In its list of about 200 recommendations, the panel also suggested the fire department prioritize training, better plan its implementation and identify trainers both inside and outside the agency.

The city put together the advisory panel after nine firefighters were killed June 18 in a blaze at the Sofa Super Store. It was the most U.S. firefighters killed in a single incident since the Sept. 11, 2001, terrorist attack on the World Trade Center.

The city said it already has formed safety committees to study breathing equipment and protective clothing worn by firefighters. It also added thermal imaging cameras to ladder trucks and implemented an earlier panel recommendation to have firefighters state commands clearly on the radio rather than use codes like “10-4.”

Mayor Joseph P. Riley Jr. said he hopes the report will make the fire department one of the country’s best. The recommendations will require “substantial additional investment in public safety,” the mayor said, though he didn’t have a cost estimate.

The mayor and Fire Chief Rusty Thomas met with firefighters Wednesday to go over the report.

“I’m ecstatic about everything in the report,” Thomas said. “We want to be better. I’m just ready to go.”

The department will work to get four firefighters on all ladder trucks and plans to hire 12 additional employees, Riley said. The department also is now making sure that two firefighters remain outside a burning building for every two going inside.

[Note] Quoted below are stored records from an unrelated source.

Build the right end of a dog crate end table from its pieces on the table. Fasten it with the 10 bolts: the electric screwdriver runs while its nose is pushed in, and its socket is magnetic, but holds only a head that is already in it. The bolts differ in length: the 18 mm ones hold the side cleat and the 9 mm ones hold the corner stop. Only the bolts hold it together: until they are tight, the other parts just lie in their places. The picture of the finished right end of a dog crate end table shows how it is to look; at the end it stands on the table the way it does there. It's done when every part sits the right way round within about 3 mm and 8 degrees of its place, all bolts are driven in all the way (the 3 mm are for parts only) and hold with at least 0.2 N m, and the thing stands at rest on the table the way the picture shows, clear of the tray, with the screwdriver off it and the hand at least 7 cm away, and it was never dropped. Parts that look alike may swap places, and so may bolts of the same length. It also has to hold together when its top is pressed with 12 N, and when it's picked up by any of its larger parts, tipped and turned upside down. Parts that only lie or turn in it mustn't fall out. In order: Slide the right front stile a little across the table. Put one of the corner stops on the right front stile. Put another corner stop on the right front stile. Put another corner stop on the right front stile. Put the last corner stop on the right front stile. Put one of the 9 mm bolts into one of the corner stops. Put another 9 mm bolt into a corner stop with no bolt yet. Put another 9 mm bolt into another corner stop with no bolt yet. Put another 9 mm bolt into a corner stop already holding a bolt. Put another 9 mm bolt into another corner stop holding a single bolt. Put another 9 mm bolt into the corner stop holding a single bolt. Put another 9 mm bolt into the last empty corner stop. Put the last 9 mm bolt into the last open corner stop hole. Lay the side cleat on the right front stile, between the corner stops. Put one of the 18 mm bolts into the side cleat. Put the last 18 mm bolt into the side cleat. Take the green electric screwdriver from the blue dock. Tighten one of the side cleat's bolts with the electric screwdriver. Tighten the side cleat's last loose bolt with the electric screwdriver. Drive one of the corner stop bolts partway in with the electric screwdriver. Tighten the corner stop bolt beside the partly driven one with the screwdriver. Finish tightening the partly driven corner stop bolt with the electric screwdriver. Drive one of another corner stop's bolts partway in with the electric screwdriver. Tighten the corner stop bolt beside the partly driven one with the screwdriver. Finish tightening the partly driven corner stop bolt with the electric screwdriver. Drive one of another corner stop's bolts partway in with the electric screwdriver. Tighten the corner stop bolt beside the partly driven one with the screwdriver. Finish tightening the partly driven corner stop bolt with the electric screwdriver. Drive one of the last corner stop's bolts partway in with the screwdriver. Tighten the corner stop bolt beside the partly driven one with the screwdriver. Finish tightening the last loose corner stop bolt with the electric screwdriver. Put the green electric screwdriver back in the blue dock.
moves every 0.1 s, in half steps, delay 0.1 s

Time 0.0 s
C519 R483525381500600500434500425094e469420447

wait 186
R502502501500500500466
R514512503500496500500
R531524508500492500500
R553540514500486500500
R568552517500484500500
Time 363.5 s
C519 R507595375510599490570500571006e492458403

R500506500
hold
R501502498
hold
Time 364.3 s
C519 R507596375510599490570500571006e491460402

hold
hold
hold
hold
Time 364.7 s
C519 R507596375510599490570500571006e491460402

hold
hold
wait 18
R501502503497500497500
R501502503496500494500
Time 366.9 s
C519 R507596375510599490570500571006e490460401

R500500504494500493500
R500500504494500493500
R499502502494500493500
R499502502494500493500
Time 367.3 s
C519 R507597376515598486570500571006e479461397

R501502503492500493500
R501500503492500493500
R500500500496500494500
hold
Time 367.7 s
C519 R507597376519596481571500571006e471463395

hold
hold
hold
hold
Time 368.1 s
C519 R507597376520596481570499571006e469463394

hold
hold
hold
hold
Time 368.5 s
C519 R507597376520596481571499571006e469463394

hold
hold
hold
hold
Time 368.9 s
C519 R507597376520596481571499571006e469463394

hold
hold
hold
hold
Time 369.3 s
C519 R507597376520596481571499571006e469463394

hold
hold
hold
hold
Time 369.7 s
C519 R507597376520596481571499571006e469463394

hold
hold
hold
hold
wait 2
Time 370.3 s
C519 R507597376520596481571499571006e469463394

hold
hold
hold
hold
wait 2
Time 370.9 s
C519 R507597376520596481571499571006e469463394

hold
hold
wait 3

Riley said the city took issue with a recommendation to increase overtime pay “to provide a greater incentive for members to work additional hours when they are needed.”

The city will review its current overtime policies, which were set in the aftermath of a federal lawsuit between firefighters and the city several years ago, but a change cannot be guaranteed, he said.

State regulators fined the fire department $9,325 for violating safety standards in the furniture fire. The state Occupational Safety and Health Administration did not say that the violations led directly to the firefighters’ deaths, but cited the fire department for four violations, including one “willful” violation for having an inadequate command structure that could not ensure firefighter safety in an emergency.

The city has contested the citations and has asked for a hearing before state regulators.

Officials still have not announced a cause for the blaze, though authorities have said the fire began in a loading dock area. Employees have said workers took cigarette breaks in that area.

Local and state police agencies, as well as the federal Bureau of Alcohol, Tobacco, Firearms and Explosives, are investigating the fire.

The city’s advisory panel will provide a detailed analysis of the furniture store fire, to be completed sometime next year.